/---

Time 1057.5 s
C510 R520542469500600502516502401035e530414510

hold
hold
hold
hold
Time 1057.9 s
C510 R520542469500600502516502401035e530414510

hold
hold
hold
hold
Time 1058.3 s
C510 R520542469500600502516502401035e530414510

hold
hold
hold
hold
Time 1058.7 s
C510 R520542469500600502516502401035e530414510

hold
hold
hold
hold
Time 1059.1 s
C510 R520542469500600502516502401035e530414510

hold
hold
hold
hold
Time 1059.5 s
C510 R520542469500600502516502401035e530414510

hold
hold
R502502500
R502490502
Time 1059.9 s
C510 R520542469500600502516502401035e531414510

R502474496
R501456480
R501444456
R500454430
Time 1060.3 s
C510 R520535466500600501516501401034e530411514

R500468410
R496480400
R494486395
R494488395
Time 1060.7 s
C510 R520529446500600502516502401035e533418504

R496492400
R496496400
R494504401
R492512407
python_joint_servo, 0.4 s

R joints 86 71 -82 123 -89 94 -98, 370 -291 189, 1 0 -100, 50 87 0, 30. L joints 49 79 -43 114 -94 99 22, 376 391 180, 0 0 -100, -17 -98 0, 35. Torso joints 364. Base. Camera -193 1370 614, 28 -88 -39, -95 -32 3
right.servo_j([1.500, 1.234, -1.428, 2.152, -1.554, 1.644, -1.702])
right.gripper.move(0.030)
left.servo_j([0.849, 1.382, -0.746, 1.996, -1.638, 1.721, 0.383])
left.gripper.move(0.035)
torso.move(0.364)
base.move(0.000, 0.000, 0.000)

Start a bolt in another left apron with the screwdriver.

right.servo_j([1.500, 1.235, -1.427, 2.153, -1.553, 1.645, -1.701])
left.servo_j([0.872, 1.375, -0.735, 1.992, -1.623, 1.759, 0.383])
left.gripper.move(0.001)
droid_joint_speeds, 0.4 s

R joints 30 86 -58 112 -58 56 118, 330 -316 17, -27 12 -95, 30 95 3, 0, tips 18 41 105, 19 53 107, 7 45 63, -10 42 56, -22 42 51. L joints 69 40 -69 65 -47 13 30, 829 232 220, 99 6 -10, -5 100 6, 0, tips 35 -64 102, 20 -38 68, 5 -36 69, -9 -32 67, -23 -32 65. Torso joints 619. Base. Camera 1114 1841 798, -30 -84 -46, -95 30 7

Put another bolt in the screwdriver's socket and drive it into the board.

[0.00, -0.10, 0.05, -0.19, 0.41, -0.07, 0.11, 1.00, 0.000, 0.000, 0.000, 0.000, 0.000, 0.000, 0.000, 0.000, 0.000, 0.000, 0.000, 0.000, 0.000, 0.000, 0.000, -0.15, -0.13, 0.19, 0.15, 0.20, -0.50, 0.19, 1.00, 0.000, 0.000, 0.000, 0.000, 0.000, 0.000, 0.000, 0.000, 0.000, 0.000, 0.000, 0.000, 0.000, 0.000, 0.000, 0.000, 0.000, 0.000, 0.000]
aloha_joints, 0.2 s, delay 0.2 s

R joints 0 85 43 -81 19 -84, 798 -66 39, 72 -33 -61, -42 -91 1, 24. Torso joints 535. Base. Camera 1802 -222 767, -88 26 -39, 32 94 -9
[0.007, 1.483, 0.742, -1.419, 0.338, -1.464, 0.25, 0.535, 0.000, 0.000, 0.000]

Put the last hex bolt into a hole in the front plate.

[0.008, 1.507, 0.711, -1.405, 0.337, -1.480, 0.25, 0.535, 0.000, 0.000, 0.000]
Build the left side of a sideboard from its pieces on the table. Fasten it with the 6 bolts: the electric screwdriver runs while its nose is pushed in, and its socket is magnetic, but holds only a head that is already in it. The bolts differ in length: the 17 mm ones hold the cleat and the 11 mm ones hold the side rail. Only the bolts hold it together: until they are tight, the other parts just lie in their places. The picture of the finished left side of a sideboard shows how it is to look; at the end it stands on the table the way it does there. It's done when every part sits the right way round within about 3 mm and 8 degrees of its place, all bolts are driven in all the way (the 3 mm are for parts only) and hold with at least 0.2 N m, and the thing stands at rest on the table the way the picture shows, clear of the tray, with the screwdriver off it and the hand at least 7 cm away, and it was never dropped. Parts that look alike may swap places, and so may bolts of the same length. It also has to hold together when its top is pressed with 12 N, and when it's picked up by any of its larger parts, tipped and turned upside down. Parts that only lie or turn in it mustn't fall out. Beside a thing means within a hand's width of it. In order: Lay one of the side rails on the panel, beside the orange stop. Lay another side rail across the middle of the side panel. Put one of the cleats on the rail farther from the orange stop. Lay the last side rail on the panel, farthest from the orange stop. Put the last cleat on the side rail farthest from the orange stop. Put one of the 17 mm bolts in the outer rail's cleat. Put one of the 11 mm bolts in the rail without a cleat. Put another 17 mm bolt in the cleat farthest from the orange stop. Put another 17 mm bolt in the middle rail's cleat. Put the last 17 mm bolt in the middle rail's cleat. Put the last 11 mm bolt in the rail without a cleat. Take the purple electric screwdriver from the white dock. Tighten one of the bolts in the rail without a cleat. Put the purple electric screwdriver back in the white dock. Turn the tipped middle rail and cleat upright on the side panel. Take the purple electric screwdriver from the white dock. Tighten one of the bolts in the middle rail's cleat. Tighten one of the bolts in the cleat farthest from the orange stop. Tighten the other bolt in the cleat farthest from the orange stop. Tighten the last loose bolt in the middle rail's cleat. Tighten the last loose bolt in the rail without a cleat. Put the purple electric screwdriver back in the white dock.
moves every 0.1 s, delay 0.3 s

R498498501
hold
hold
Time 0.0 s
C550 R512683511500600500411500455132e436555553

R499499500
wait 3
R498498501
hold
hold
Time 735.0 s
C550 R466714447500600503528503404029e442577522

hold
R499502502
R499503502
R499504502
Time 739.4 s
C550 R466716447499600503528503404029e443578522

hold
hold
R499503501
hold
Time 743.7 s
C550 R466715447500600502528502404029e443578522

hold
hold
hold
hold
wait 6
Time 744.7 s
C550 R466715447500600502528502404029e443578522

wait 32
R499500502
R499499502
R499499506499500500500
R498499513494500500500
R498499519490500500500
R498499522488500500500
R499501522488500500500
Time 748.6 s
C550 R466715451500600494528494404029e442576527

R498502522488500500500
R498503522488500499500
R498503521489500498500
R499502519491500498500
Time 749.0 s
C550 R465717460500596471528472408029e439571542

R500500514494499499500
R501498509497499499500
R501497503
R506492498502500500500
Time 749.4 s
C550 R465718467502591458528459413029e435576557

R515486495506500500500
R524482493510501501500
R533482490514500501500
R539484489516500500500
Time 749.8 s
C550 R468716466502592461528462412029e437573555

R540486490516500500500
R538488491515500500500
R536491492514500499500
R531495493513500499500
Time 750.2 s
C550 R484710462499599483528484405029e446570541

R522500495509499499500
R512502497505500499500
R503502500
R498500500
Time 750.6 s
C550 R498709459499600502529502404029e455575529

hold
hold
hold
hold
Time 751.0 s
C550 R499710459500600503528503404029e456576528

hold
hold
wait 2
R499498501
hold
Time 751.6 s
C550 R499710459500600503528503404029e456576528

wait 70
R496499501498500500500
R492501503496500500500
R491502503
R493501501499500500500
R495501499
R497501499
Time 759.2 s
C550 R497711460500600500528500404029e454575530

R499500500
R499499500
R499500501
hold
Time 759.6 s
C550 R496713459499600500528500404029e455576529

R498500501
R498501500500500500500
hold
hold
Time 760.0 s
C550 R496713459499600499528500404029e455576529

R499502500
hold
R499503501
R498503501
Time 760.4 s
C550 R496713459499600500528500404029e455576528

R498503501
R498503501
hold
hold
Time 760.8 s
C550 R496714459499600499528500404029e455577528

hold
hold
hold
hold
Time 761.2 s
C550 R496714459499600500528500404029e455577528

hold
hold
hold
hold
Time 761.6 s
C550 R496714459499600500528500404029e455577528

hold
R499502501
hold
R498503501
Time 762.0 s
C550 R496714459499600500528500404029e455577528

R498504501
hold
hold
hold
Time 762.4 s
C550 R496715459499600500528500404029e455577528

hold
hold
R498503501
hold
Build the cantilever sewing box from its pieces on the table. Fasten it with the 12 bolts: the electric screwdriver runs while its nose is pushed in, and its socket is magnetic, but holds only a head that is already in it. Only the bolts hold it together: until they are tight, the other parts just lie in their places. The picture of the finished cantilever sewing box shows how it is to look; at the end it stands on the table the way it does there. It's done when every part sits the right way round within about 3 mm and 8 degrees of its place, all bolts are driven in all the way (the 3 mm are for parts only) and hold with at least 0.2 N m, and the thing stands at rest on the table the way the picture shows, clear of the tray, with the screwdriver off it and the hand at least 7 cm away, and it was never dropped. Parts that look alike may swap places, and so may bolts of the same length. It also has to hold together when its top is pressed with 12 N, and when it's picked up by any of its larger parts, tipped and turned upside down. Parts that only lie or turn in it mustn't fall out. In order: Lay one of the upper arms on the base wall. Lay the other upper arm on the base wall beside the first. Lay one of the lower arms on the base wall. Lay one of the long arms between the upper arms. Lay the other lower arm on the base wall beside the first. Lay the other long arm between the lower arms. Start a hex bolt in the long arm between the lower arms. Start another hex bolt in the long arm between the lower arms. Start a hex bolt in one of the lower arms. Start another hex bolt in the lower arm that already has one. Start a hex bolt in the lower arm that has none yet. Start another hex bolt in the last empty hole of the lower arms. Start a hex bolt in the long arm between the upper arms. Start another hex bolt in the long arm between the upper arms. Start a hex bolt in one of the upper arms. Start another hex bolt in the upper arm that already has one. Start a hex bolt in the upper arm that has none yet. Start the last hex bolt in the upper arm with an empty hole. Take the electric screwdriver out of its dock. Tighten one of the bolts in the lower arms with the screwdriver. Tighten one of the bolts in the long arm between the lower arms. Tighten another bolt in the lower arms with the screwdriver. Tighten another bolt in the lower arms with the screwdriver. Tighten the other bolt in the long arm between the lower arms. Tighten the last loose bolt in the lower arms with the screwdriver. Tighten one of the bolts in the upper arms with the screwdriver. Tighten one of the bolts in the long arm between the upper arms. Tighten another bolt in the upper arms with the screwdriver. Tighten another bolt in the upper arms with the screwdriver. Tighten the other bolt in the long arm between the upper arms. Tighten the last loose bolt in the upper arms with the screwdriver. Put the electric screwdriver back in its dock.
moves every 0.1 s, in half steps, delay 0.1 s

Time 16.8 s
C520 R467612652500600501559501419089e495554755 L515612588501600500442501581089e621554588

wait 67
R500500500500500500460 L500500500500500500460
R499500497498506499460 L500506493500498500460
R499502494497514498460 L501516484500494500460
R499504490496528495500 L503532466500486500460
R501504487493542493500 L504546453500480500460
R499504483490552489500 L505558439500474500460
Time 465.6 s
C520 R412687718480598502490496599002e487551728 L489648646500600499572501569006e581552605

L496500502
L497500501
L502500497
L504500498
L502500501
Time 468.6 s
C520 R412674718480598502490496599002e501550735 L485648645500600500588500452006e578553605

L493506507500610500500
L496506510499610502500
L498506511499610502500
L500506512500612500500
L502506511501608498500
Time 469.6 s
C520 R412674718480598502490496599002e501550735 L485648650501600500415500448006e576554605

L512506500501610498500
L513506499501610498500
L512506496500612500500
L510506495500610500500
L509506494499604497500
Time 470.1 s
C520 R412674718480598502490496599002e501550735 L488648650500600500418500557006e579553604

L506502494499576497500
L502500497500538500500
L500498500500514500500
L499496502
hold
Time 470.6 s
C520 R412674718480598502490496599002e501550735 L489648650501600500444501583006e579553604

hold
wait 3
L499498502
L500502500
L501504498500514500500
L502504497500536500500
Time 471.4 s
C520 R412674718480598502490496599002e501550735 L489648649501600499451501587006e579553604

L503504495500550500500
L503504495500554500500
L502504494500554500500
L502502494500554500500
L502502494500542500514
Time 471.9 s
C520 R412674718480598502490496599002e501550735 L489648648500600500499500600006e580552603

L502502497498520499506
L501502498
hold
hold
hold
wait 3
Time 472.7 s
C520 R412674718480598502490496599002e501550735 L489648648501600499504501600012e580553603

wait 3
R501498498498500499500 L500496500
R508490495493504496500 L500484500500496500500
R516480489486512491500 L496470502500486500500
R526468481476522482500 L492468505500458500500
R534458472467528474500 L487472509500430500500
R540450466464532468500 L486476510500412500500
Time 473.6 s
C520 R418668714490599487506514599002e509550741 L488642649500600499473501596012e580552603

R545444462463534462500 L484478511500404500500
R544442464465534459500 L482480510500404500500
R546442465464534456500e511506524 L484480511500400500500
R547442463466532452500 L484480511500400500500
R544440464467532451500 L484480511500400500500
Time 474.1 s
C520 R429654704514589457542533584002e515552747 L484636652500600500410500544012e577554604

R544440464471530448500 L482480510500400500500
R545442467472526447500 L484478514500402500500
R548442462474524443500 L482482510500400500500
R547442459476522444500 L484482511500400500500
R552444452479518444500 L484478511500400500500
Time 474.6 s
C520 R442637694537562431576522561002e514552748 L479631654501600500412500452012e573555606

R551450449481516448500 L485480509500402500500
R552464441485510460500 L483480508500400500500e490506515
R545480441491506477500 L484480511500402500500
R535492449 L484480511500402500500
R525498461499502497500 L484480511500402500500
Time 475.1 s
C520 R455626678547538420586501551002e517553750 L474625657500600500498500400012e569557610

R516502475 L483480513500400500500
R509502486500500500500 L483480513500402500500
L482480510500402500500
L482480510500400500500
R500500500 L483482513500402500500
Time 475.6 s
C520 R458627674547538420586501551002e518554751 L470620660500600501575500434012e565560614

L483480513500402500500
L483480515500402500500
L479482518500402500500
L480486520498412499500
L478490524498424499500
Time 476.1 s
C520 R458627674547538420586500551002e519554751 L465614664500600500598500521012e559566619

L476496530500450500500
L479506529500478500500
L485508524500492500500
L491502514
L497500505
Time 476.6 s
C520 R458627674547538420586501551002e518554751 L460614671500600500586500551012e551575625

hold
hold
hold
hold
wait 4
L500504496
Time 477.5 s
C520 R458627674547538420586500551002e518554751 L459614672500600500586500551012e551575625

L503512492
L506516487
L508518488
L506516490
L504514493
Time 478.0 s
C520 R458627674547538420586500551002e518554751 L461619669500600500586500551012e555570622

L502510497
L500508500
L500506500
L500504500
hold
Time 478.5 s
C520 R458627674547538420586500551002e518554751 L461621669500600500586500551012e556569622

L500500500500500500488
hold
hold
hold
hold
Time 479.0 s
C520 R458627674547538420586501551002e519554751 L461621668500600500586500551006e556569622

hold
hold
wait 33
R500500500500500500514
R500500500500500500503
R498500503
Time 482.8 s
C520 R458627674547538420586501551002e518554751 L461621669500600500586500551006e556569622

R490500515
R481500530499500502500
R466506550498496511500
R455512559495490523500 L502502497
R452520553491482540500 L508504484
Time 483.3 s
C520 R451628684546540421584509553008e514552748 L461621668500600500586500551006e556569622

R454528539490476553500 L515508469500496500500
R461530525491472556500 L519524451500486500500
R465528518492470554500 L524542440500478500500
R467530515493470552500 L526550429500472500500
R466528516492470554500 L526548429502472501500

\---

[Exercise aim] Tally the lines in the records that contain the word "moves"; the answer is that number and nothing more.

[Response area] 2